Le schéma est à peu près identique en Amérique du Sud. « Les grandes villes sont parfaitement médicalisées, avec des équipements de pointe », constate Guy Bellaïche. Mais hors des zones urbaines, l’état sanitaire est plutôt mauvais, notamment au Brésil, pays particulièrement étendu. Le Mexique devrait bientôt atteindre un très bon niveau général de soins. En effet, un frémissement touristique s’y fait sentir. Avec une monnaie faible mais stable, de magnifiques sites en bord de mer comme en montagne, il présente toutes les caractéristiques d’une destination de choix en devenir. Les chaînes hospitalières espagnoles ne s’y sont pas trompées, puisqu’elles sont prêtes à implanter des établissements dans le pays.

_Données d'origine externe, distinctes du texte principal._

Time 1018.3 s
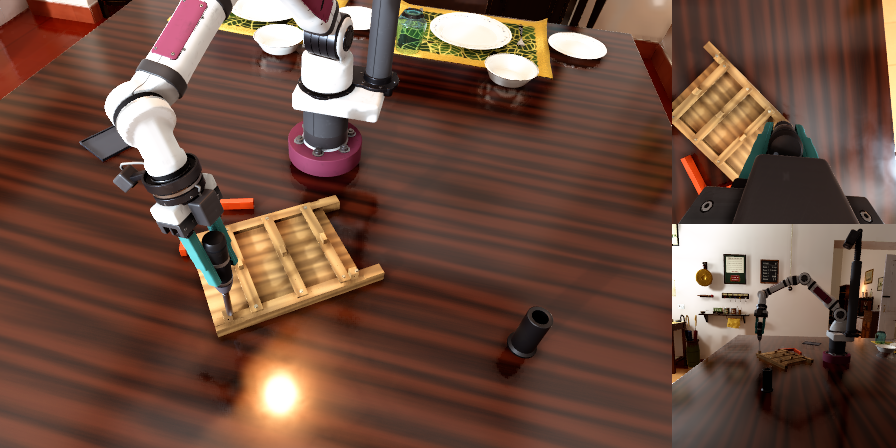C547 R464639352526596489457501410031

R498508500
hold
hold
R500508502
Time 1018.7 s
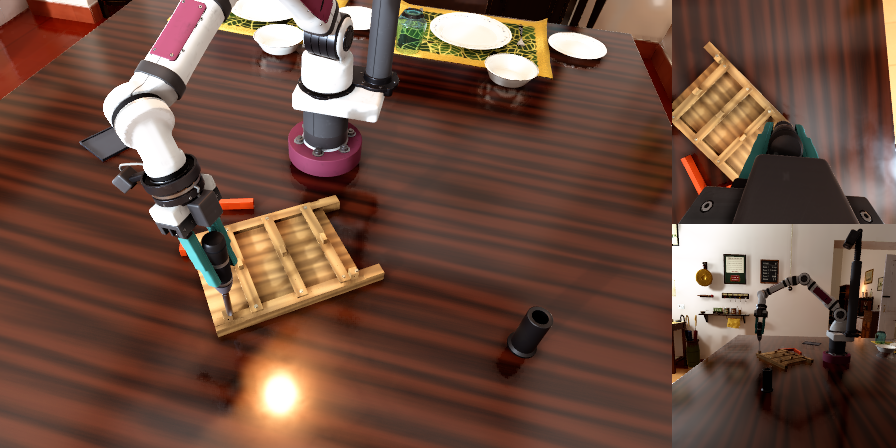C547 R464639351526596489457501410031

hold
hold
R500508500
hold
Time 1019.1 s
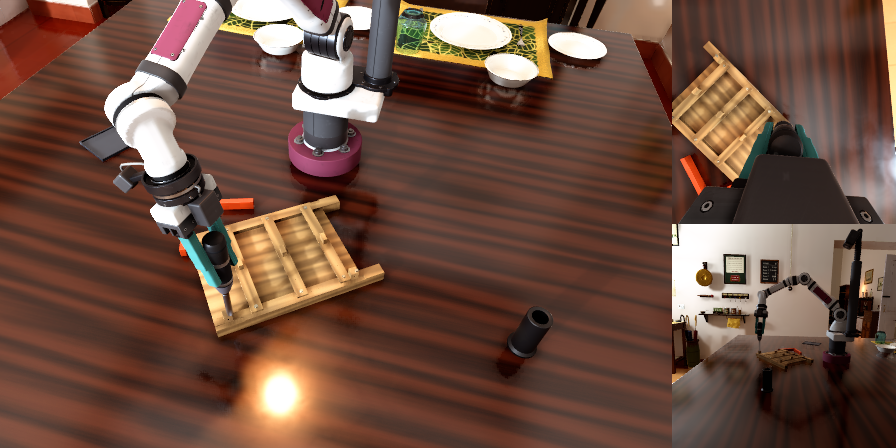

Dans l’ensemble, donc, sur ces deux continents, les infrastructures sanitaires urbaines ont su prendre la route du développement. La réalité est différente sur le continent africain, qui reste largement sous-médicalisé. Certes, l’Afrique australe et septentrionale bénéficient d’établissements tout à fait à niveau. « À Tunis, tout peut être traité », constate le Dr Bellaïche. Les structures privées poussent de tous côtés, et les médecins n’hésitent pas à venir y travailler, puisque les conditions sont bonnes.

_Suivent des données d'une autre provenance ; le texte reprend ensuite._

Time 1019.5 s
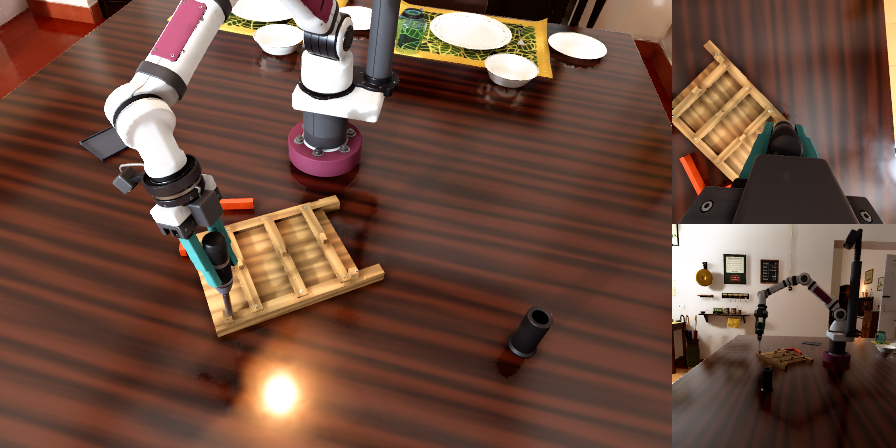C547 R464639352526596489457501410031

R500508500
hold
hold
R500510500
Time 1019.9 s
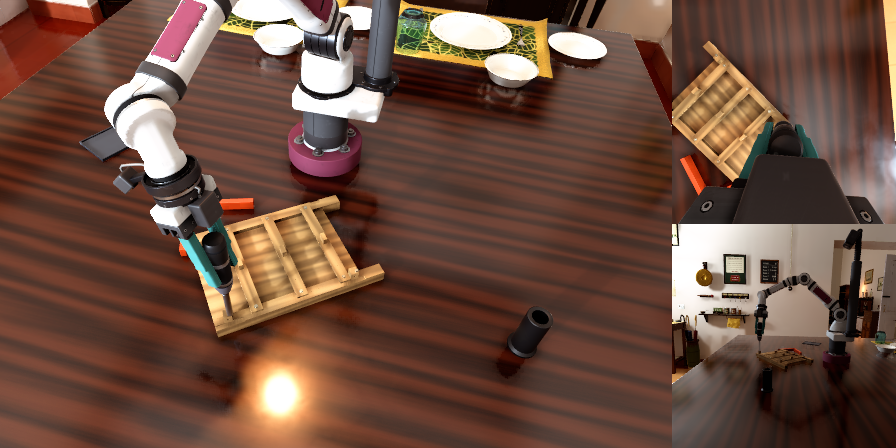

Ce qui n’est pas le cas de beaucoup d’autres États africains. Formés en Europe, les praticiens n’ont pas toujours envie de revenir au pays si les structures ne permettent pas l’exercice correct de la médecine. Sur place, les médecins sont pleins de bonne volonté, mais le manque de matériel les empêche de traiter toutes les pathologies. L’inverse est vrai aussi, d’ailleurs. On trouve parfois dans les établissements de soins du matériel de pointe, financé par telle ou telle coopération, mais, comme personne n’a été formé à son utilisation, l’outil reste dans son emballage. Certains pays sont par ailleurs dans une situation sanitaire telle qu’aucun scanner n’y est disponible. Pour diagnostiquer une pathologie traumatique, une radiographie souvent suffit. Mais l’absence de scanner ou d’échographie peut être fatale aux blessés, en cas d’hémorragie interne par exemple.
Heureusement, de bonnes structures quadrillent le continent, que ce soit à Abidjan, à Dakar, à Nairobi, au Caire ou à Libreville. Références régionales, ces établissements sont en mesure d’accueillir des malades stabilisés qui ne peuvent être pris en charge dans les pays voisins. L’Afrique réserve d’autres bonnes surprises. L’évaluation récemment conduite à Djibouti a permis de constater une entreprise de rénovation de la structure par rapport à l’an passé. Maputo abrite pour sa part un organisme gratifié de 5 stéthoscopes : l’Institut du coeur. Et le Ghana possède des structures très correctes. Comme quoi, même si, dans les pays en développement, le lien entre l’essor du tourisme et celui de la capacité de prise en charge sanitaire est étroit, il n’est pas systématique.